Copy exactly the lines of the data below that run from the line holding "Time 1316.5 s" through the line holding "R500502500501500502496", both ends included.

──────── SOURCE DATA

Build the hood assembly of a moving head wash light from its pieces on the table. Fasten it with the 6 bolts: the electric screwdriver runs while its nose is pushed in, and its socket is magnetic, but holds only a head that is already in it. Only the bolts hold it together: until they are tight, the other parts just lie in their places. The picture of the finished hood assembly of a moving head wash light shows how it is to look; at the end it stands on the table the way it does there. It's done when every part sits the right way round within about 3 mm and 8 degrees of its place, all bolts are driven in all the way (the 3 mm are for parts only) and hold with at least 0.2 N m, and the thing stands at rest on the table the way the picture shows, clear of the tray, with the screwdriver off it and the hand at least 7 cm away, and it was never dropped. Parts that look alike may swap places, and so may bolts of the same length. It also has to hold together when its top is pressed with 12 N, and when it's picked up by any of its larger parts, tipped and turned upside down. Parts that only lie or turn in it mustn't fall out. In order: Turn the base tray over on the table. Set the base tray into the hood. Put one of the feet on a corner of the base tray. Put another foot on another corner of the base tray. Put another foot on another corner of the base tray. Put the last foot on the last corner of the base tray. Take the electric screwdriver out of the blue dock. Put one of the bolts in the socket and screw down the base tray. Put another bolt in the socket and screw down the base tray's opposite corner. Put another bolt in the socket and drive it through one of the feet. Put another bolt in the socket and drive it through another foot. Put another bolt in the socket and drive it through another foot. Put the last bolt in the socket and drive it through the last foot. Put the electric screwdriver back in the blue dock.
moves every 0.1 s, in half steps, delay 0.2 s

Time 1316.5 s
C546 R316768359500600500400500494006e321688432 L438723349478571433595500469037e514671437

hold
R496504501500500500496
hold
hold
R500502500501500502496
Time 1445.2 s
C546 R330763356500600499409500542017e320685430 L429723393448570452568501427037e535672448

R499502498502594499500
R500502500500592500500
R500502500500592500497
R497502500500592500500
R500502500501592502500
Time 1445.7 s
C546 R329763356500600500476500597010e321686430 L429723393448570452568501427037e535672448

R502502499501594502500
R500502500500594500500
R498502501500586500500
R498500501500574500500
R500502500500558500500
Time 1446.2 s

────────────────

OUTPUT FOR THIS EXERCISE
Time 1316.5 s
C546 R316768359500600500400500494006e321688432 L438723349478571433595500469037e514671437

hold
R496504501500500500496
hold
hold
R500502500501500502496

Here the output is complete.